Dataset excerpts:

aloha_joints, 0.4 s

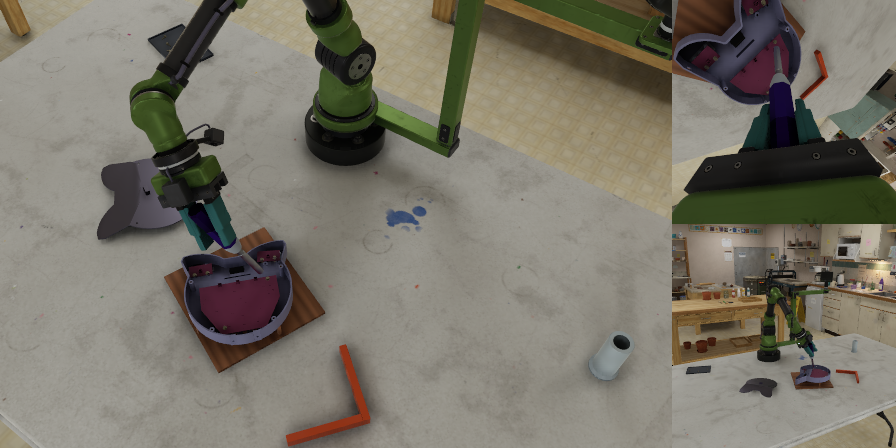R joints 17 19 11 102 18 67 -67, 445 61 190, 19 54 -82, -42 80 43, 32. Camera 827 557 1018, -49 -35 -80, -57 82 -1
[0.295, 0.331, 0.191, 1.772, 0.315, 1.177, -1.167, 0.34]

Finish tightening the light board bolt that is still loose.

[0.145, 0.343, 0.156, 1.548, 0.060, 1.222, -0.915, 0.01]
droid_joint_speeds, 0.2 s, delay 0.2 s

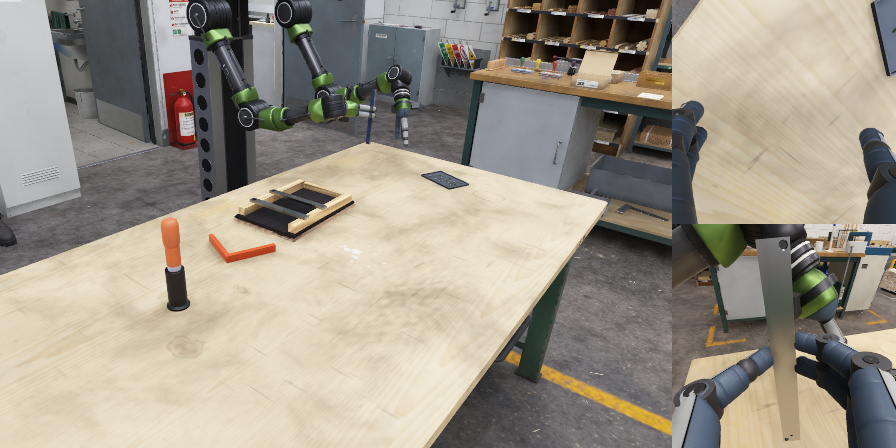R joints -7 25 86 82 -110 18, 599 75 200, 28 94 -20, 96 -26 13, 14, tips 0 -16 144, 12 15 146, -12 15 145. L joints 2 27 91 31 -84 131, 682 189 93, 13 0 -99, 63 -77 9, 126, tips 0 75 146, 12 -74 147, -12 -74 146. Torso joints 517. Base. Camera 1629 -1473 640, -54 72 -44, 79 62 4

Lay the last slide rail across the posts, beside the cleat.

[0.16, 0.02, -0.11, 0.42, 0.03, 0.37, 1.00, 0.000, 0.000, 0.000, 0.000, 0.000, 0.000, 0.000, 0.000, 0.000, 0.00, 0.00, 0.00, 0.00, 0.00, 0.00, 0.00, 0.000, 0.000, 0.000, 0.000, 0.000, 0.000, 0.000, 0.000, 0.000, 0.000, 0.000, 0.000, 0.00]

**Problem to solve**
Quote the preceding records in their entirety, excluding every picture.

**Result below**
aloha_joints, 0.4 s

R joints 17 19 11 102 18 67 -67, 445 61 190, 19 54 -82, -42 80 43, 32. Camera 827 557 1018, -49 -35 -80, -57 82 -1
[0.295, 0.331, 0.191, 1.772, 0.315, 1.177, -1.167, 0.34]

Finish tightening the light board bolt that is still loose.

[0.145, 0.343, 0.156, 1.548, 0.060, 1.222, -0.915, 0.01]
droid_joint_speeds, 0.2 s, delay 0.2 s

R joints -7 25 86 82 -110 18, 599 75 200, 28 94 -20, 96 -26 13, 14, tips 0 -16 144, 12 15 146, -12 15 145. L joints 2 27 91 31 -84 131, 682 189 93, 13 0 -99, 63 -77 9, 126, tips 0 75 146, 12 -74 147, -12 -74 146. Torso joints 517. Base. Camera 1629 -1473 640, -54 72 -44, 79 62 4

Lay the last slide rail across the posts, beside the cleat.

[0.16, 0.02, -0.11, 0.42, 0.03, 0.37, 1.00, 0.000, 0.000, 0.000, 0.000, 0.000, 0.000, 0.000, 0.000, 0.000, 0.00, 0.00, 0.00, 0.00, 0.00, 0.00, 0.00, 0.000, 0.000, 0.000, 0.000, 0.000, 0.000, 0.000, 0.000, 0.000, 0.000, 0.000, 0.000, 0.00]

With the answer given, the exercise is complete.